Calls are mounting for the Communal Violence Prevention, Control and Rehabilitation Bill to be scrapped. The Bill currently tabled for discussion in Parliament is largely a response to demands in wake of the 2002 Gujarat riots.

Campaigners with the recently launched Bhartiya Muslim Mahila Andolan (Indian Muslim Women’s Movement) insist that while the intent behind the Bill is good, it fails to deliver on all key points and could result in further oppression of minorities.

“The Bill in its present form will be yet another tool in the hands of repressive state governments”, says Zakia Jowher of ActionAid who escaped the 2002 riots and is a founder member of the Bhartiya Muslim Mahila Andolan.

Survivors of Gujarat 2002 are still grappling with the consequences of state atrocity. Yasmin a 29-year-old mother of four whose husband was killed by the police in the riots has been diagnosed with a brain tumor. “How can I manage my children’s lives without support, I am too unwell to do anything,” she says. With no compensation or medical treatment from the government she depends on the charity of her neighbors.

Campaigners are concerned that instead of increasing citizen’s powers to hold elected representatives, police and judiciary to account, the bill concentrates power in the hands of state authorities. 

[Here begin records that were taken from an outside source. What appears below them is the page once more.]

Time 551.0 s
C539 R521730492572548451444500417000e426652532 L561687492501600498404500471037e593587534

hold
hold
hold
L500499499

“The Bill gives sweeping powers to state agencies,” explains Razia Patel of Bhartiya Muslim Mahila Andolan ”It will depend on sole discretion of state governments to declare a particular area “communally disturbed”, upon which various provisions of the Act will apply.”

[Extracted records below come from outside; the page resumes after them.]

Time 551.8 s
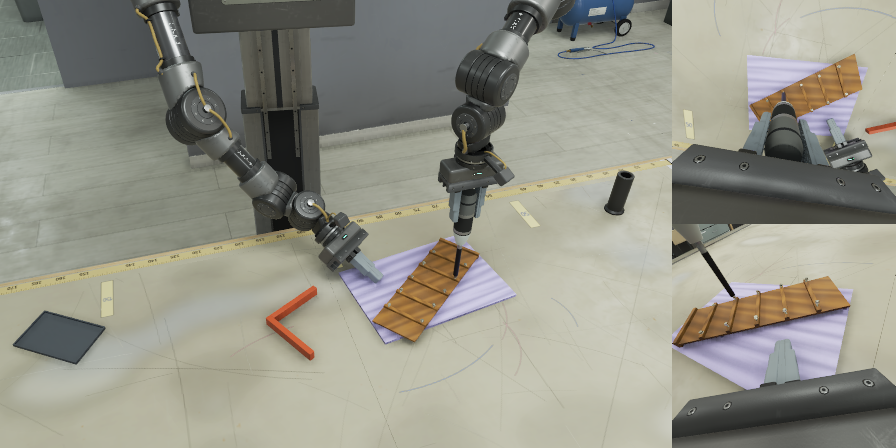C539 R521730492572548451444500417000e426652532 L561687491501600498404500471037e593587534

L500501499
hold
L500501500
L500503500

In states which regularly witness communal violence or frequent targeting of one particular community, the fear is that authorities can be selective in declaring areas “communally disturbed”, thus increasing the potential for harassment and human rights violations.

“There are numerous eye witness accounts of how marauders were supported by policemen and other state actors in Gujarat. We need to guard against such complicity by empowering people to deal with communal strife,” says Patel.

The real problem say campaigners, is not lack of laws but a lack of political will to implement the existing laws properly.

”The problem with Gujarat in 2002, Delhi in 1984, Bhagalpur in 1989 or Mumbai in 1992-93, was not that the state lacked the powers, but that it lacked the will to act, or worse that its will was for the communal violence to continue,” says Jowher.

Under existing laws, arms can be banned, routes of processions regulated, armed forces called to assist civil administration and special courts established. 

Under the Communal Violence Bill, Central government’s power to deploy armed forces to curb violence in disturbed areas is negated by the fact that prior permission would need to be granted by the state. This is particularly worrying when, as witnessed in past, state governments may be party to the problem.

Peace activist Noorjehan Diwan points to way forward: “It will do more good if government supports citizen’s initiatives of building trust and harmony,” she says.

 

Noorjehan is part of the Aman Samuday network of peace activists formed by ActionAid in the wake of the 2002 Gujarat riots. Staff and volunteers are responding promptly to outbursts of violence in Muslim and Hindu neighbourhoods and are committed to bringing divided communities together.